Baybar 1 Oct 2025 21:02 UTC
39 points
1
I’ve discovered that generating a video of yourself with Sora 2 saying something like ‘this video was generated by AI’ is sufficiently freaky enough to make people who know you well, especially those skeptical about AI capabilities, start to freak out a bit.
Thought this might be a useful idea for others trying to persuade people to tune in, and not just auto reject the idea that very capable systems might be right around the corner.
- Seth Herd 3 Oct 2025 16:20 UTC
  3 points
  0
  Parent
  Yes! Also, making a NotebookLM podcast about your own work is similarly startling to the uninitiated. They sound very human.
- samuelshadrach 2 Oct 2025 13:50 UTC
  3 points
  2
  Parent
  I want to prank video call people using my face and voice (and the text content itself) generated in realtime.
Baybar 23 Oct 2025 13:38 UTC
3 points
0
An AI company I’ve never heard of called AGI, Inc has a model called AGI-0 that has achieved 76.3% on OSWorld-verified. This would qualify as human-level computer use, at least by that benchmark. It appears on the official OSWorld-verified leaderboard. It does seem like they trained on the benchmark, which could explain some of this. I am curious to see someone test this model.
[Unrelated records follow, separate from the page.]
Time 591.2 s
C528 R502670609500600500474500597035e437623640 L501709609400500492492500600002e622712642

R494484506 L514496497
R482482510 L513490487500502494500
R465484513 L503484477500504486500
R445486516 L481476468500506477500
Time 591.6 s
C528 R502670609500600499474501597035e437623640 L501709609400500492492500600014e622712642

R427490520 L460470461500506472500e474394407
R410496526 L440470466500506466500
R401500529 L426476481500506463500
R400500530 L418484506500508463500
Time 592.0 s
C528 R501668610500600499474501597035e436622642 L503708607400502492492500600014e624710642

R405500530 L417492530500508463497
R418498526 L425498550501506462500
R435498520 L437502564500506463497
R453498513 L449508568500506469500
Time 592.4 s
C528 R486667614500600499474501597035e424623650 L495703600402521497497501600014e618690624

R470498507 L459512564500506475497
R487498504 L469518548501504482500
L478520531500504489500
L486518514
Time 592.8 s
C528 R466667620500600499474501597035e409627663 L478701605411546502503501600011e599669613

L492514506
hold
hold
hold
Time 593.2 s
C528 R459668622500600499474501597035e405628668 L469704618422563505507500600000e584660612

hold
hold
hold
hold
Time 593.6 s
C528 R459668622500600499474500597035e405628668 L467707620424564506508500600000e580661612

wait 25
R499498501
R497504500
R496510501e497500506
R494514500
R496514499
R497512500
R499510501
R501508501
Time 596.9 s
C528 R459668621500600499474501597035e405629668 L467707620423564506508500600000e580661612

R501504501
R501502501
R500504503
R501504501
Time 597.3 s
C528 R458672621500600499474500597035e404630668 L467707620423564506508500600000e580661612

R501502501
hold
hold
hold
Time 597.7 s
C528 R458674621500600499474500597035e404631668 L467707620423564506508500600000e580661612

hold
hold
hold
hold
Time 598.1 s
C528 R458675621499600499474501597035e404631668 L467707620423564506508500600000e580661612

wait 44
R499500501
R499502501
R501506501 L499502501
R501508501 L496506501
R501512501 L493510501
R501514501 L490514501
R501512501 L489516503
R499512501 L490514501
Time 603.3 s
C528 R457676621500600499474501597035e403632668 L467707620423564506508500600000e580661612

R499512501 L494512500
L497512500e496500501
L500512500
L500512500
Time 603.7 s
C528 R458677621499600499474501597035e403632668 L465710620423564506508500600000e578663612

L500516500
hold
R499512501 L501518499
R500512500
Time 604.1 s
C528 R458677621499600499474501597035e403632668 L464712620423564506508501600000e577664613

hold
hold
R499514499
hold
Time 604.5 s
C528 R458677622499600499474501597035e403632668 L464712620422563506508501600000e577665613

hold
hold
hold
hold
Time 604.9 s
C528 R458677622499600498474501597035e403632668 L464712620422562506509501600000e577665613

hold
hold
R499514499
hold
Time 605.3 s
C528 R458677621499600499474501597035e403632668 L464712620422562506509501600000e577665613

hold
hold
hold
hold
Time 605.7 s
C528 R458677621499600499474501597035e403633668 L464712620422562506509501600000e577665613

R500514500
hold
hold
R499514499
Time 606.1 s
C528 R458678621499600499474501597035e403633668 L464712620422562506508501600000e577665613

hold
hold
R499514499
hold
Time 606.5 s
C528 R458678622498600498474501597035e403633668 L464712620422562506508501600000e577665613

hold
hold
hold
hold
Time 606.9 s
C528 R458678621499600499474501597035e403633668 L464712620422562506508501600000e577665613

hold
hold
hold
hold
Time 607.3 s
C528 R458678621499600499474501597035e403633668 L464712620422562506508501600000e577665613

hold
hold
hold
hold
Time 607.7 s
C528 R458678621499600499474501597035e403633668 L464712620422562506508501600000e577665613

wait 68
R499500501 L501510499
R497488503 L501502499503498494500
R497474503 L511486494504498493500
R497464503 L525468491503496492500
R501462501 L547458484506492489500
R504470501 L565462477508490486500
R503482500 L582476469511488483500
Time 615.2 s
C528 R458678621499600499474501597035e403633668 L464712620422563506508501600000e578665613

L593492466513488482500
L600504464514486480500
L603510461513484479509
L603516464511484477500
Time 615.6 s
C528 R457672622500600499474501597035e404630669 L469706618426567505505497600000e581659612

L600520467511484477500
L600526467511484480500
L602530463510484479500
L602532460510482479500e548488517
This is a large increase from the previous state of the art, which has been climbing rapidly since Claude Sonnet 4.5′s September 29th release. At that point, Claude achieved 61.4% on the OSWorld-verified. A scaffolded GPT-5 achieved even higher, 69.9%, on October 3rd. Now, on October 21st, AGI-0, seemingly a frontier computer use model, has outpaced them all, and surpassed the human benchmark in doing so.
AI-2027 projected a 65% on the OSWorld for August 2025. It predicted frontier models scoring 80% on the OSWorld privately in December 2025. It predicted models achieving this score would be available publicly in April 2026. This score on the OsWorld-verified is more than two thirds of the way to the 80% benchmark from the expected August capabilities. This is despite being less than a quarter of the way from August 2025 to an expected public release of a model with these capabilities. Assuming this isn’t just benchmark overfitting, the real world is even or ahead of AI-2027 on this computer usage benchmark.
Even more notably, AI-2027 projected this 80% benchmark would be met by “Agent 1”, their hypothetical leading AI agentic model at the end of 2025. It seems surprising that a frontier model from a new company would achieve something close to this without any of the main players’ (OpenAI, Anthropic, Google) models doing better than 61%. A lot to be curious and skeptical about here.
Update: it has been removed from the OSWorld-verified leaderboard, but they are still claiming to have done it and their results are downloadable.